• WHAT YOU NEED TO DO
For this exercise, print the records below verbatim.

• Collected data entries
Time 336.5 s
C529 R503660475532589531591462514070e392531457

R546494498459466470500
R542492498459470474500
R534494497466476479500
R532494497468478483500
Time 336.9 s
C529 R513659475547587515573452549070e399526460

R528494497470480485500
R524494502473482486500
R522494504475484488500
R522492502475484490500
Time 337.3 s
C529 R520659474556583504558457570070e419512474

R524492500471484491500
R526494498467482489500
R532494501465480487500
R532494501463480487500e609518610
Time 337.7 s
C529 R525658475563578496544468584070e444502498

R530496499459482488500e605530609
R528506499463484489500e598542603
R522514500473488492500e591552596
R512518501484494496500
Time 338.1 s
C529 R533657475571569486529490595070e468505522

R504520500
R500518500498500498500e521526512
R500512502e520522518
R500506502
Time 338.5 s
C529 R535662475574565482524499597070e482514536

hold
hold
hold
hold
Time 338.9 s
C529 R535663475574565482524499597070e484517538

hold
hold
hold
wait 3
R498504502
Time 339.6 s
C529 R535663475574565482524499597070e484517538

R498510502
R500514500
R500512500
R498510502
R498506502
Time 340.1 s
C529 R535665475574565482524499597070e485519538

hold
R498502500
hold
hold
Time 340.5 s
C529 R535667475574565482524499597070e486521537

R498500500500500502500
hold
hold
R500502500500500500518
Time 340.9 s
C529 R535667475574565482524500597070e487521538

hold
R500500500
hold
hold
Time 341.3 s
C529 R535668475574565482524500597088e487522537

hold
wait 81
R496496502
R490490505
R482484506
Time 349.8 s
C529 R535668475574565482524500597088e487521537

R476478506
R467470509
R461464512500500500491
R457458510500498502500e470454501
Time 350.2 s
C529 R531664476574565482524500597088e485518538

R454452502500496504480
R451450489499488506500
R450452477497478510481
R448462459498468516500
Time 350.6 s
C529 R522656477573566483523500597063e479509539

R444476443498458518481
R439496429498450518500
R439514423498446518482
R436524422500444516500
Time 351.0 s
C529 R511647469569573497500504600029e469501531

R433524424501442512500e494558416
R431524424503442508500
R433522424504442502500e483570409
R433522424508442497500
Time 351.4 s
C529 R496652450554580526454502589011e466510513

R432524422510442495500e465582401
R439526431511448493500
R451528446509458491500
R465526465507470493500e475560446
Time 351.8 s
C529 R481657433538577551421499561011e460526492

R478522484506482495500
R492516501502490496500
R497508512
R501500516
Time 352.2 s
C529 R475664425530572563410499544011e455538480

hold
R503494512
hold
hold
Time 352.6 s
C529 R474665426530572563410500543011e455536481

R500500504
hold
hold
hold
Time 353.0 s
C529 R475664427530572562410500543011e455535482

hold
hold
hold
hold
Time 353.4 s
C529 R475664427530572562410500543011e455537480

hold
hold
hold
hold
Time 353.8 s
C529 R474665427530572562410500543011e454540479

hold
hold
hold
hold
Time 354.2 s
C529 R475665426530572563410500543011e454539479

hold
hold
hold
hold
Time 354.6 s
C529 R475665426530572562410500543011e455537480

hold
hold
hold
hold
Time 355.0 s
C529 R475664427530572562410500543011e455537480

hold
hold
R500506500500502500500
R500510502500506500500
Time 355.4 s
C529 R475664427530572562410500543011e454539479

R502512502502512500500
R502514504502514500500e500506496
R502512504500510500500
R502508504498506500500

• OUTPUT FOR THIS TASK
Time 336.5 s
C529 R503660475532589531591462514070e392531457

R546494498459466470500
R542492498459470474500
R534494497466476479500
R532494497468478483500
Time 336.9 s
C529 R513659475547587515573452549070e399526460

R528494497470480485500
R524494502473482486500
R522494504475484488500
R522492502475484490500
Time 337.3 s
C529 R520659474556583504558457570070e419512474

R524492500471484491500
R526494498467482489500
R532494501465480487500
R532494501463480487500e609518610
Time 337.7 s
C529 R525658475563578496544468584070e444502498

R530496499459482488500e605530609
R528506499463484489500e598542603
R522514500473488492500e591552596
R512518501484494496500
Time 338.1 s
C529 R533657475571569486529490595070e468505522

R504520500
R500518500498500498500e521526512
R500512502e520522518
R500506502
Time 338.5 s
C529 R535662475574565482524499597070e482514536

hold
hold
hold
hold
Time 338.9 s
C529 R535663475574565482524499597070e484517538

hold
hold
hold
wait 3
R498504502
Time 339.6 s
C529 R535663475574565482524499597070e484517538

R498510502
R500514500
R500512500
R498510502
R498506502
Time 340.1 s
C529 R535665475574565482524499597070e485519538

hold
R498502500
hold
hold
Time 340.5 s
C529 R535667475574565482524499597070e486521537

R498500500500500502500
hold
hold
R500502500500500500518
Time 340.9 s
C529 R535667475574565482524500597070e487521538

hold
R500500500
hold
hold
Time 341.3 s
C529 R535668475574565482524500597088e487522537

hold
wait 81
R496496502
R490490505
R482484506
Time 349.8 s
C529 R535668475574565482524500597088e487521537

R476478506
R467470509
R461464512500500500491
R457458510500498502500e470454501
Time 350.2 s
C529 R531664476574565482524500597088e485518538

R454452502500496504480
R451450489499488506500
R450452477497478510481
R448462459498468516500
Time 350.6 s
C529 R522656477573566483523500597063e479509539

R444476443498458518481
R439496429498450518500
R439514423498446518482
R436524422500444516500
Time 351.0 s
C529 R511647469569573497500504600029e469501531

R433524424501442512500e494558416
R431524424503442508500
R433522424504442502500e483570409
R433522424508442497500
Time 351.4 s
C529 R496652450554580526454502589011e466510513

R432524422510442495500e465582401
R439526431511448493500
R451528446509458491500
R465526465507470493500e475560446
Time 351.8 s
C529 R481657433538577551421499561011e460526492

R478522484506482495500
R492516501502490496500
R497508512
R501500516
Time 352.2 s
C529 R475664425530572563410499544011e455538480

hold
R503494512
hold
hold
Time 352.6 s
C529 R474665426530572563410500543011e455536481

R500500504
hold
hold
hold
Time 353.0 s
C529 R475664427530572562410500543011e455535482

hold
hold
hold
hold
Time 353.4 s
C529 R475664427530572562410500543011e455537480

hold
hold
hold
hold
Time 353.8 s
C529 R474665427530572562410500543011e454540479

hold
hold
hold
hold
Time 354.2 s
C529 R475665426530572563410500543011e454539479

hold
hold
hold
hold
Time 354.6 s
C529 R475665426530572562410500543011e455537480

hold
hold
hold
hold
Time 355.0 s
C529 R475664427530572562410500543011e455537480

hold
hold
R500506500500502500500
R500510502500506500500
Time 355.4 s
C529 R475664427530572562410500543011e454539479

R502512502502512500500
R502514504502514500500e500506496
R502512504500510500500
R502508504498506500500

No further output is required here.